The Letters of Kate Luard RRC and Bar,
Nursing Sister in France 1914-1918
Preface by Field-Marshal Viscount Allenby
First published by Chatto & Windus in 1930
Revised edition Hardback published by The History Press August 2014
The words of Unknown Warriors resonate as powerfully today as when first written. The book offers a very personal glimpse into the world of WW1 nursing where patients struggled with pain and trauma, and nurses fought to save lives and preserve emotional integrity
The book’s author was one of a select number of fully trained military nurses who worked on ambulance trains and in casualty clearing stations during the First World War, coming as close to the front as a woman could. Kate was already a war veteran when she arrived in France in 1914, aged 42, having served in the Second Anglo-Boer War. At the height of the Battle of Passchendaele, she was in charge of a casualty clearing station with a staff of 40 nurses and nearly 100 nursing orderlies.
She was awarded the RRC and Bar (a rare distinction) and was twice mentioned in Despatches for gallant and distinguished service in the field. Through her letters home she conveyed a vivid and honest portrait of war.
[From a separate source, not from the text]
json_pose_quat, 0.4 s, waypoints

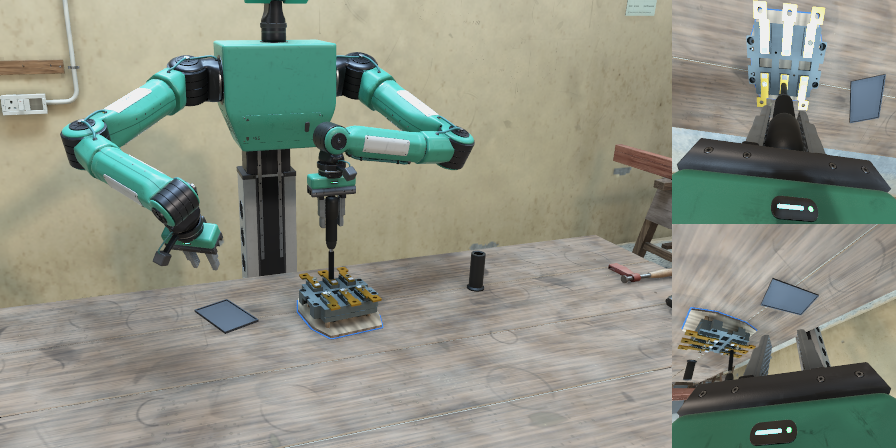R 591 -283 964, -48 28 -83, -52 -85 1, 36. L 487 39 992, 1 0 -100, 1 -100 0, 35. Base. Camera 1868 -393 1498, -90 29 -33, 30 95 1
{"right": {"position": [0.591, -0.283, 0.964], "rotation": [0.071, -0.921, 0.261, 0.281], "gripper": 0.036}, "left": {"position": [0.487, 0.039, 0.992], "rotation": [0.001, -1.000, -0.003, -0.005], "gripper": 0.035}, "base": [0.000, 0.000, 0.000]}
It is also a portrait of close family affection and trust in a world of conflict.
In publishing some of these letters in Unknown Warriors her intention was to bear witness to the suffering of the ordinary soldier.
‘It is a tale of heroism, modestly told, but unsurpassed in interest by any War novel yet written’ Field-Marshal Viscount Allenby.
- Introduction to the new edition is co-authored by Christine Hallett, Professor of Nursing History at the University of Manchester, and Tim Luard, former BBC Correspondent and great-nephew of Kate Luard.
- Postscript to the new edition includes unpublished letters both from Kate to her family and those to her in France.
- Produced by her own family the revised edition offers a fitting tribute to her remarkable work.